В гороно с мамой говорить не стали, отправили в Комитет культуры, и она попала на приём к однокурснику, который когда-то был в неё влюблён. Услышав мамину историю — ушла от мужа, начинает новую жизнь вместе с дочерью, которая сидит в приёмной, он выскочил в приёмную, пригласил меня тоже к себе, усадил рядом с мамой, тоже в зелёное кресло, и возбуждённо заговорил:

— У тебя — дочка, у меня — два сына, моложе твоей, близнецы. Какая красавица у тебя дочка! Я всегда хотел дочку, — он вздохнул, — похожую на тебя. Она у тебя уже совсем взрослая.

Невысок, широкоплеч, Валерий Андреевич носит незапоминающееся размытое лицо, когда всё на месте и всё как бы смазано. Брови, губы — без формы, нос — не картошка и не курносый, глаза — не голубые, не серые, не зелёные, и тоже без определённой формы. И только родинка на щеке, пышная, коричневая, — знак Валерия Андреевича: не спутаешь ни с кем.

— А я считал, Климентий по-прежнему носит тебя на руках.

— Носит… — кивнула мама.

Валерий Андреевич покосился на меня:

— Надеюсь, ты найдёшь время поговорить со мной.

— Конечно, найду, — улыбнулась мама. — У меня теперь будет много счастливого времени.

Валерий Андреевич оказался волшебником.

Он предложил маме работать в одной из лучших, по его словам, школ и поднял телефонную трубку.

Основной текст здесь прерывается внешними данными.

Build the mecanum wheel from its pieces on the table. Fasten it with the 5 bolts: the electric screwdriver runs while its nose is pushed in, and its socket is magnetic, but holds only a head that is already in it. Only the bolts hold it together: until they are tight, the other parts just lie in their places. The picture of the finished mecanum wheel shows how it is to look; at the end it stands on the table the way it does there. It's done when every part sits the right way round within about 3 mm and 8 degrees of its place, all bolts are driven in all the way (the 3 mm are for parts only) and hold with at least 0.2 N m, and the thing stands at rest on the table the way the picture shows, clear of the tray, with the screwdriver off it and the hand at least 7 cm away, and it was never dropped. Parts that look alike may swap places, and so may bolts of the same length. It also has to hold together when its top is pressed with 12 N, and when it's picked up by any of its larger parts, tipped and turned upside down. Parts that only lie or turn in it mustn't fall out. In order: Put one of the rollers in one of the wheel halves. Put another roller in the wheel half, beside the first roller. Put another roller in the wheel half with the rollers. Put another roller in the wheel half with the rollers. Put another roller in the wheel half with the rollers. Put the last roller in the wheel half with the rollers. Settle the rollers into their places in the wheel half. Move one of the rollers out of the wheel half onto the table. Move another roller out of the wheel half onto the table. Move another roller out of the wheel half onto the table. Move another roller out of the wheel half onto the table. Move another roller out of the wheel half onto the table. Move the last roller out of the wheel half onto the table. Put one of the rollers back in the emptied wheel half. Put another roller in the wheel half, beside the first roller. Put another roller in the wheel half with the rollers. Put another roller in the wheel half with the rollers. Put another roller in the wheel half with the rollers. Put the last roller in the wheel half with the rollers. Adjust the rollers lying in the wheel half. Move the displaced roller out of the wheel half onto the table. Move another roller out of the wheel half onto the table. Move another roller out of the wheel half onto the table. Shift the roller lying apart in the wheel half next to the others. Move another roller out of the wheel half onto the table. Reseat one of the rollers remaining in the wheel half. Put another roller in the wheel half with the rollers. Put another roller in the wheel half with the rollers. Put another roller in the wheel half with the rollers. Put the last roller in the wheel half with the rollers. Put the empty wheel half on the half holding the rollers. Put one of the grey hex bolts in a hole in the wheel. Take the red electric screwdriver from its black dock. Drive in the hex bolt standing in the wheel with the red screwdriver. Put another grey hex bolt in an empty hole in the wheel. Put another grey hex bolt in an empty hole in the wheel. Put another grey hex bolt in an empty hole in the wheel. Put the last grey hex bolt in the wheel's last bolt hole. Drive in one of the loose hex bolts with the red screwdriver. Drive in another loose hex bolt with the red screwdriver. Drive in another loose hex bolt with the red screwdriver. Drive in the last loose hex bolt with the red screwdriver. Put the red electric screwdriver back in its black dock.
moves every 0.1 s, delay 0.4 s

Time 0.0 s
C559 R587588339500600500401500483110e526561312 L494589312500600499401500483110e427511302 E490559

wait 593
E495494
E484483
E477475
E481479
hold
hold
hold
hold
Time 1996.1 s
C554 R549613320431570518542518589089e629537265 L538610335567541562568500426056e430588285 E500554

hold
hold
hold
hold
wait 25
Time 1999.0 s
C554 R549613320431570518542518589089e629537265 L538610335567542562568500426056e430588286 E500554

— Васёк, ну, я, чего удивляешься? Ну, клюкнем. Хочешь, прямо сейчас, я угощаю. Ну, конечно, жду услуги. Однокурсница, понимаешь… всю жизнь влюблён. Редкий человек, редкий специалист, незаменимый. Поможешь, поможешь… прописка первое дело. Ну… легко с тобой, с полуслова сечёшь. Ну?! Ну ты даёшь! Ну, конечно, из старых фондов хорошо. Не думаю, что — богачка. Ну?! Не забуду, я тебе никогда этого не забуду. Прямо к тебе… куда ещё? Идут. Ну да, с дочкой. И дочка, и мама — красавицы. Есть люди, с которыми время ничего не делает. Ну?! Нет, это нет, к сожалению. Совсем не то. Спасибо, Васёк. До вечера. Не беспокойся, в лучшем виде угощу.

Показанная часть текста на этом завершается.